Menanggapi adanya pernyataan dari sebagian anggota dewan yang tidak setuju dengan penggunaan nama Dayan Gunung, Kamardi mengingatkan agar sikap tersebut tidak diambil secara serampangan. “Tidak bisa asal tidak setuju lalu mau mengganti nama. Sejarah harus dipelajari, dipahami. Dayan Gunung bukan karangan, bukan pemberian negara, tapi lahir dari peradaban Sasak,” katanya.

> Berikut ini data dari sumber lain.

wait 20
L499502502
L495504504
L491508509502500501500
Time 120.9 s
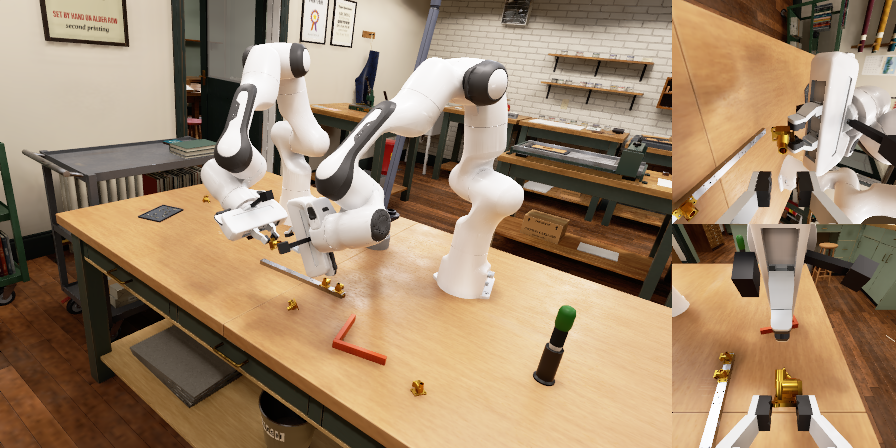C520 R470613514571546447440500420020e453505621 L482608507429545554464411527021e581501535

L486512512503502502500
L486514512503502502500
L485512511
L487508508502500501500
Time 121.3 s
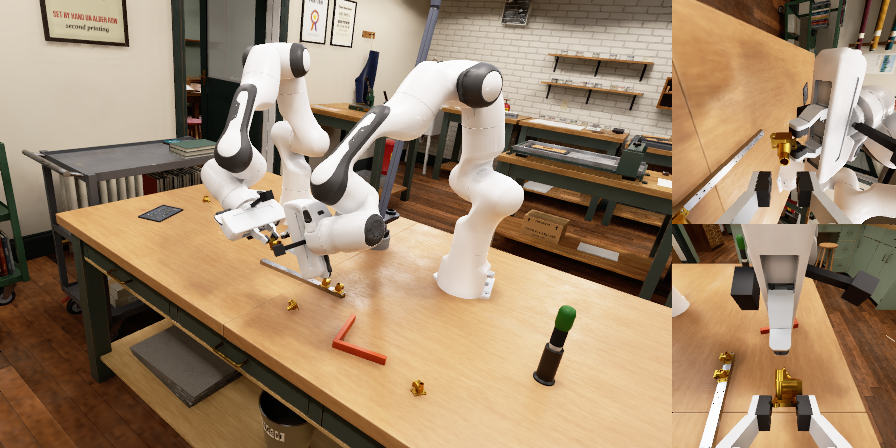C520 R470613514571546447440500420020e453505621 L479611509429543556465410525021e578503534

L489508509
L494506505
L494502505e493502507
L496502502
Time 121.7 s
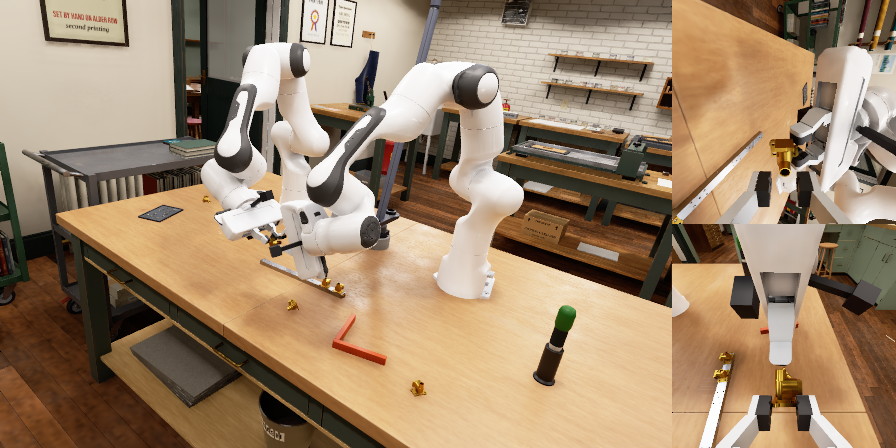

Ia menilai, justru nama Dayan Gununglah yang membentuk karakter masyarakat Lombok Utara. Bahkan dalam pengalaman sosial sehari-hari, identitas itu telah lama melekat. “Dulu sekolah di Mataram, kita sering ditanya ‘side kanak Daye ne?’ Itu bukan sekadar lokasi, tapi penanda karakter dan asal budaya,” ungkapnya.

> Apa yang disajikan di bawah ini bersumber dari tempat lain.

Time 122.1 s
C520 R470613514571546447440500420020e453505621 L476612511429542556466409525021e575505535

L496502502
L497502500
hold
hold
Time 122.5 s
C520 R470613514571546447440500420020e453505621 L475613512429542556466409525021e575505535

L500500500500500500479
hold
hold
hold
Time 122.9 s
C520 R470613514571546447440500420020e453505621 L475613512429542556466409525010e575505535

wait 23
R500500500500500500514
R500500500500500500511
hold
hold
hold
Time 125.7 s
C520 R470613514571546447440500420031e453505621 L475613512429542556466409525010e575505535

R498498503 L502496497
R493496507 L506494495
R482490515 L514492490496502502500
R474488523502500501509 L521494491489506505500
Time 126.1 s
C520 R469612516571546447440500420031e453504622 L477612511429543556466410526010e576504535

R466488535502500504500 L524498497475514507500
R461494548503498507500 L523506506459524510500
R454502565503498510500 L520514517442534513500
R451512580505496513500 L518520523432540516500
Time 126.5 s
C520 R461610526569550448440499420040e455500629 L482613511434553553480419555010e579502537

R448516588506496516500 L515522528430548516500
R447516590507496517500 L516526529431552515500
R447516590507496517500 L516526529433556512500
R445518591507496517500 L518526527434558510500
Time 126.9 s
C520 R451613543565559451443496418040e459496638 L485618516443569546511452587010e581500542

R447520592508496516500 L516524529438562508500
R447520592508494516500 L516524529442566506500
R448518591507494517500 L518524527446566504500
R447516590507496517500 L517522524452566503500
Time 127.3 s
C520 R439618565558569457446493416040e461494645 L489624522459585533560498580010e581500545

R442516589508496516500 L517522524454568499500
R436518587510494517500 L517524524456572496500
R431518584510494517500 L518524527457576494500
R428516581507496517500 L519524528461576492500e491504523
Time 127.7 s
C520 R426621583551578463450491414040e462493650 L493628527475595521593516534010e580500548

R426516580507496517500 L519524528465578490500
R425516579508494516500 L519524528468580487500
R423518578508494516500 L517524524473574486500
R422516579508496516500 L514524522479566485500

Saat ini, Dewan Kebudayaan Lombok Utara, lanjut Kamardi, tengah gencar menggali kembali jati diri dan karakter masyarakat Dayan Gunung melalui berbagai kajian dan event budaya, salah satunya Genuk Rasa Siwate Sopok Angen, yang menjadi ruang interaksi budaya antara pemerintah dan masyarakat.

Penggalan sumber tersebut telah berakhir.